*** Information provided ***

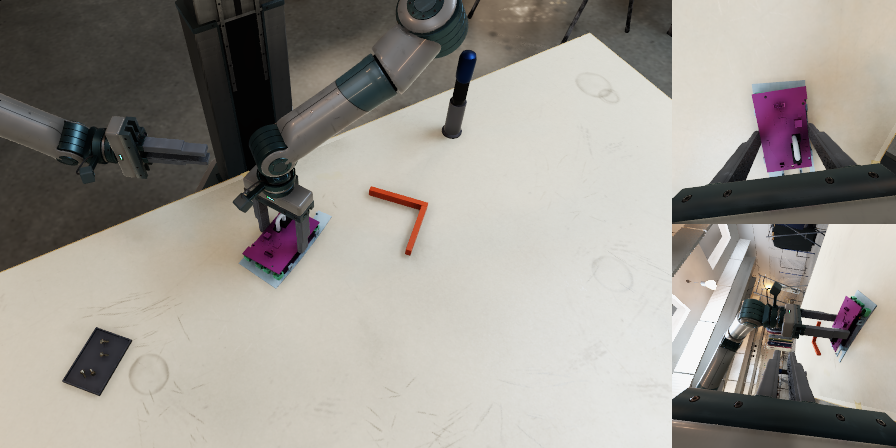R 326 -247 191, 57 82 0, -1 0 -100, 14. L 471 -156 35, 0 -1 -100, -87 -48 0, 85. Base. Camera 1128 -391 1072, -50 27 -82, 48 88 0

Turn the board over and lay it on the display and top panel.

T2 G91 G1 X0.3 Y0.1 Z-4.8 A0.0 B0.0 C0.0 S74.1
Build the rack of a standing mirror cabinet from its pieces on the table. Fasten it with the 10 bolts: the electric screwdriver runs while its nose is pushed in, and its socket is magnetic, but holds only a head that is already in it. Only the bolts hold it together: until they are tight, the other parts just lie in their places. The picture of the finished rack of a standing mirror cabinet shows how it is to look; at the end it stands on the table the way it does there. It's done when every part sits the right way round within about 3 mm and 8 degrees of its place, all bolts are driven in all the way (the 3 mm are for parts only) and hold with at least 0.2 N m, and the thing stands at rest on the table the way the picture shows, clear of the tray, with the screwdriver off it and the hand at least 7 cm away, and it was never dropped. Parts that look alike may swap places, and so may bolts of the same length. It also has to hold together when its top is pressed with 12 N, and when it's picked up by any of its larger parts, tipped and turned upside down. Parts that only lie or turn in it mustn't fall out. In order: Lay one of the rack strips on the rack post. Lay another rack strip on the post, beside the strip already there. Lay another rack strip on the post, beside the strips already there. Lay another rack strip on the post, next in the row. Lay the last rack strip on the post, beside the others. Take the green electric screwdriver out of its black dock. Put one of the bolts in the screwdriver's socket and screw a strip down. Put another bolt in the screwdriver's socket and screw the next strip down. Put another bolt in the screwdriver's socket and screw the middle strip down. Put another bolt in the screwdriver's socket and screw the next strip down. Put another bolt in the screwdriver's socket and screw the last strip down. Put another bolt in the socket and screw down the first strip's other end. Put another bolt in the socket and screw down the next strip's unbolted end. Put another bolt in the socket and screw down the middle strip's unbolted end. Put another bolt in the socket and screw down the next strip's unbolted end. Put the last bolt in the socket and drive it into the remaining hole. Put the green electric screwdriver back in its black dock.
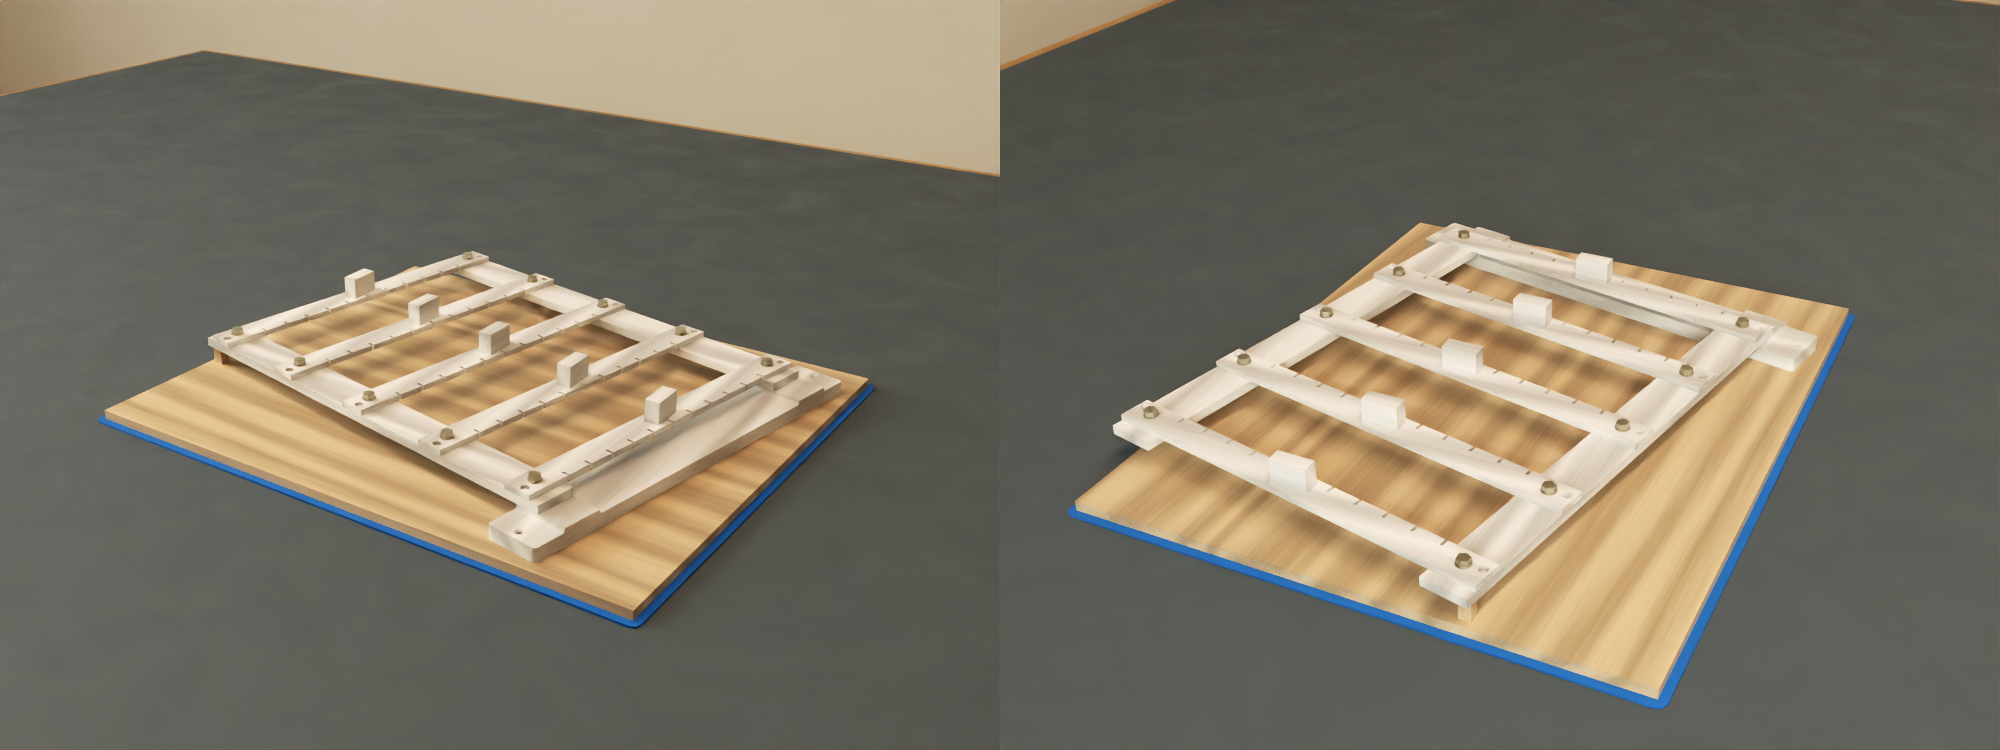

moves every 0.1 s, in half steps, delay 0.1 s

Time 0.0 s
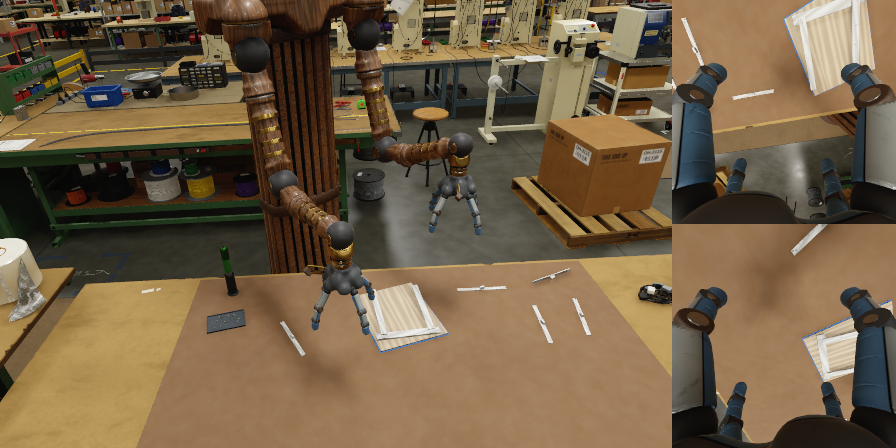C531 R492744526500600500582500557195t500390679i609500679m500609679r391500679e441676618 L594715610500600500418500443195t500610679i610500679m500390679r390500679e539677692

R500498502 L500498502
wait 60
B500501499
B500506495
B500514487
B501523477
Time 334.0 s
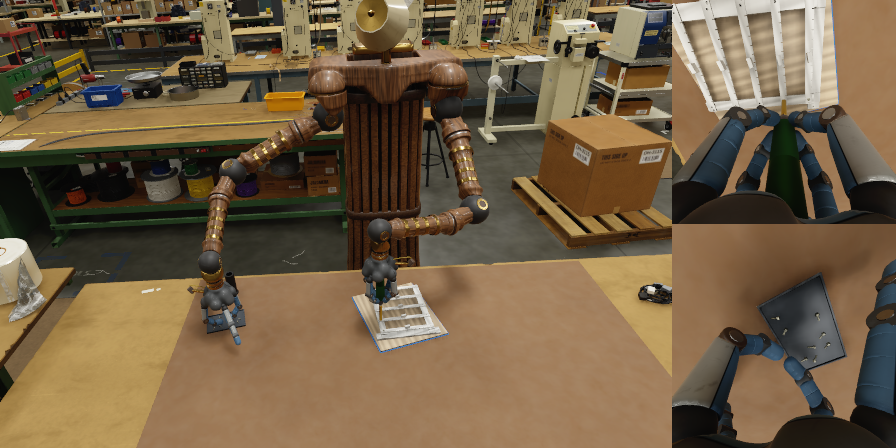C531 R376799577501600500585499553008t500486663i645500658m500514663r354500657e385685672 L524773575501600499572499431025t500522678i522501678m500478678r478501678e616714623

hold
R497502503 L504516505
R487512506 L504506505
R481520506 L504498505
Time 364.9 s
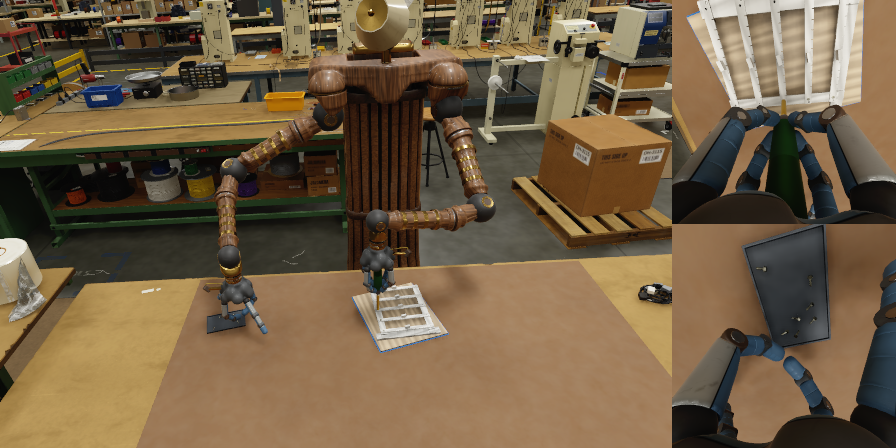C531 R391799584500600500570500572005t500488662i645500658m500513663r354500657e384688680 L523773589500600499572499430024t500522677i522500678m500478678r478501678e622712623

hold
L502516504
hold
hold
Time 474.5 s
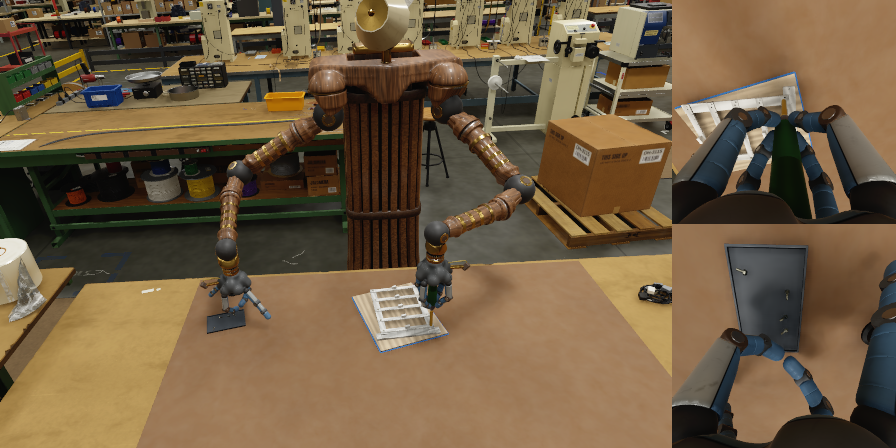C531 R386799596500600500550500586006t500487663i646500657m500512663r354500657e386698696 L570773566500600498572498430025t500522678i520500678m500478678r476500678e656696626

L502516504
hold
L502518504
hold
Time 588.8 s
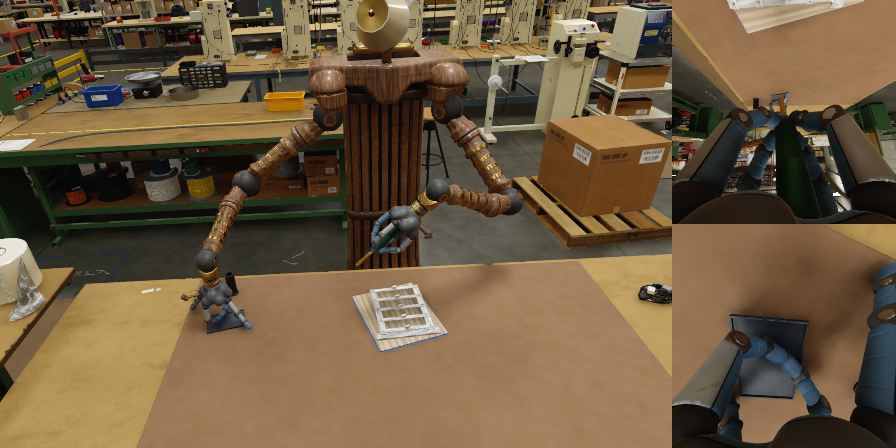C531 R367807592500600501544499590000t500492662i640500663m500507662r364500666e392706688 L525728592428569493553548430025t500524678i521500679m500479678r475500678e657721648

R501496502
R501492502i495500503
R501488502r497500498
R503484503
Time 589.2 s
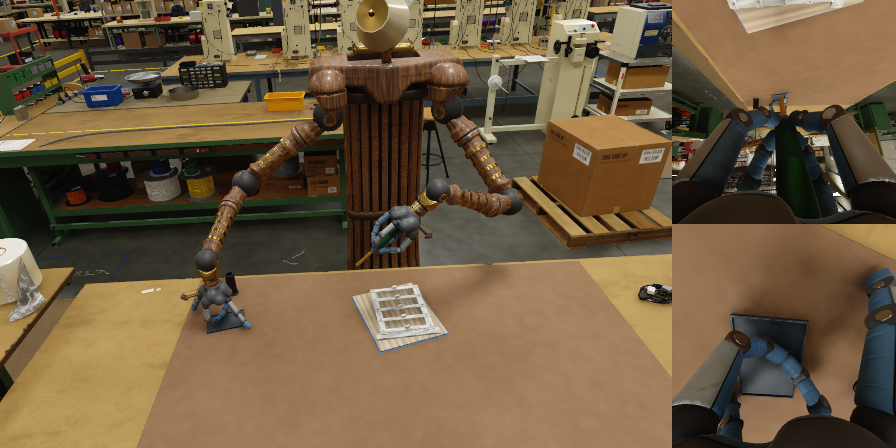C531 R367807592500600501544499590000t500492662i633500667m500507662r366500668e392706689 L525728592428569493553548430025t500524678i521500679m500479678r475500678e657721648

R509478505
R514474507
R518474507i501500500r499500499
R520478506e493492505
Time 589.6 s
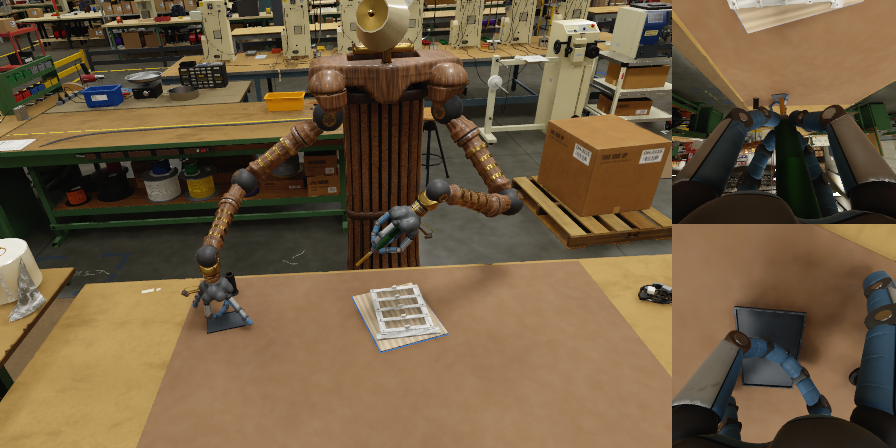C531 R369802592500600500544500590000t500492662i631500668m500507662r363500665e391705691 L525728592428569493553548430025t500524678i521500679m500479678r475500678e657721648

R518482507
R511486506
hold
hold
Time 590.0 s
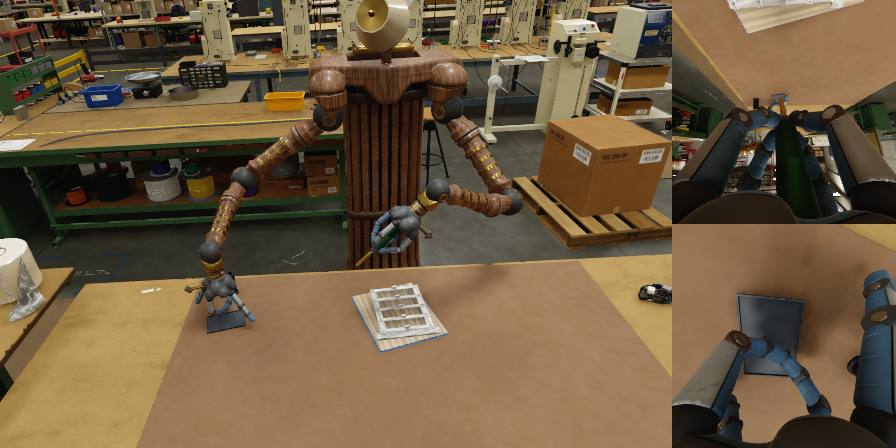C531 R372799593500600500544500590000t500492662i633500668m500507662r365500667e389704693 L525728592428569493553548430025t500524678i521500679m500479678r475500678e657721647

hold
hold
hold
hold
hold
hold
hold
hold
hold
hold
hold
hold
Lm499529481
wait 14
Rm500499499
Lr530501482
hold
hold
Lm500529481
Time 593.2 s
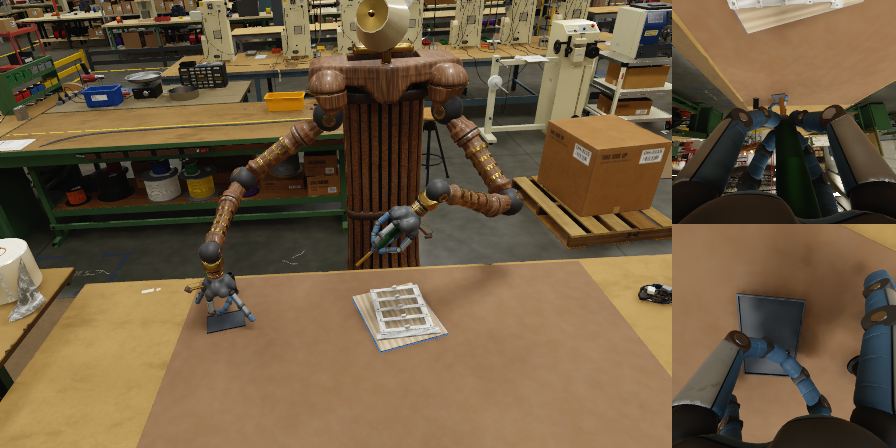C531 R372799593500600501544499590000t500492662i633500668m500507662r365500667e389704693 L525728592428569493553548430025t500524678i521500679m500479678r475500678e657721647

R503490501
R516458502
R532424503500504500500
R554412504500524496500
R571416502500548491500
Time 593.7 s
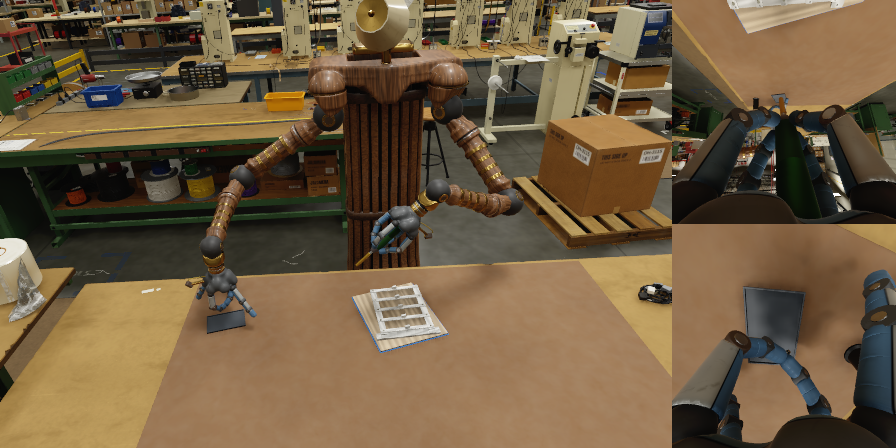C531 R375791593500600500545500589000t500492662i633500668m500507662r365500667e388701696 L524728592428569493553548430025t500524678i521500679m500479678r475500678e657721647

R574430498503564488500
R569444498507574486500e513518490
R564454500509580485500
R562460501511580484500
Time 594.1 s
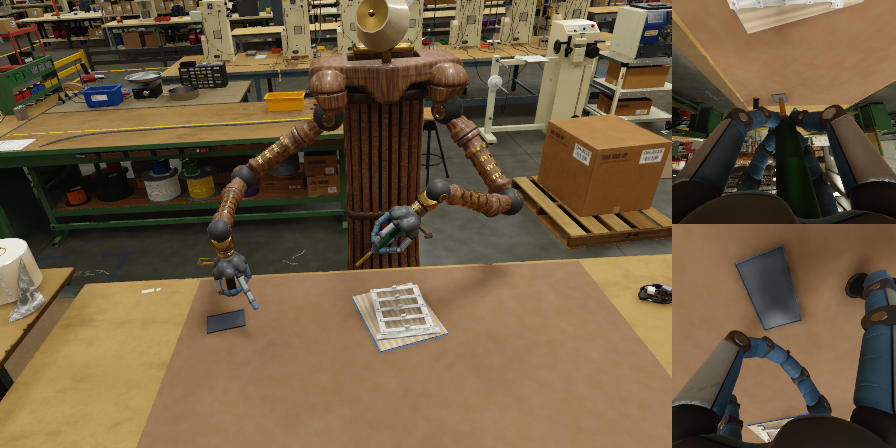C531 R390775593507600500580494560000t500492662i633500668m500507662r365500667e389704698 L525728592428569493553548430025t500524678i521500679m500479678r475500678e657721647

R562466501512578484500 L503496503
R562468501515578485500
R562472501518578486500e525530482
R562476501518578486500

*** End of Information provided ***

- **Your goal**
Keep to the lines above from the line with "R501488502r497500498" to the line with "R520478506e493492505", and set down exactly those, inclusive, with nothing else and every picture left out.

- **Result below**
R501488502r497500498
R503484503
Time 589.2 s
C531 R367807592500600501544499590000t500492662i633500667m500507662r366500668e392706689 L525728592428569493553548430025t500524678i521500679m500479678r475500678e657721648

R509478505
R514474507
R518474507i501500500r499500499
R520478506e493492505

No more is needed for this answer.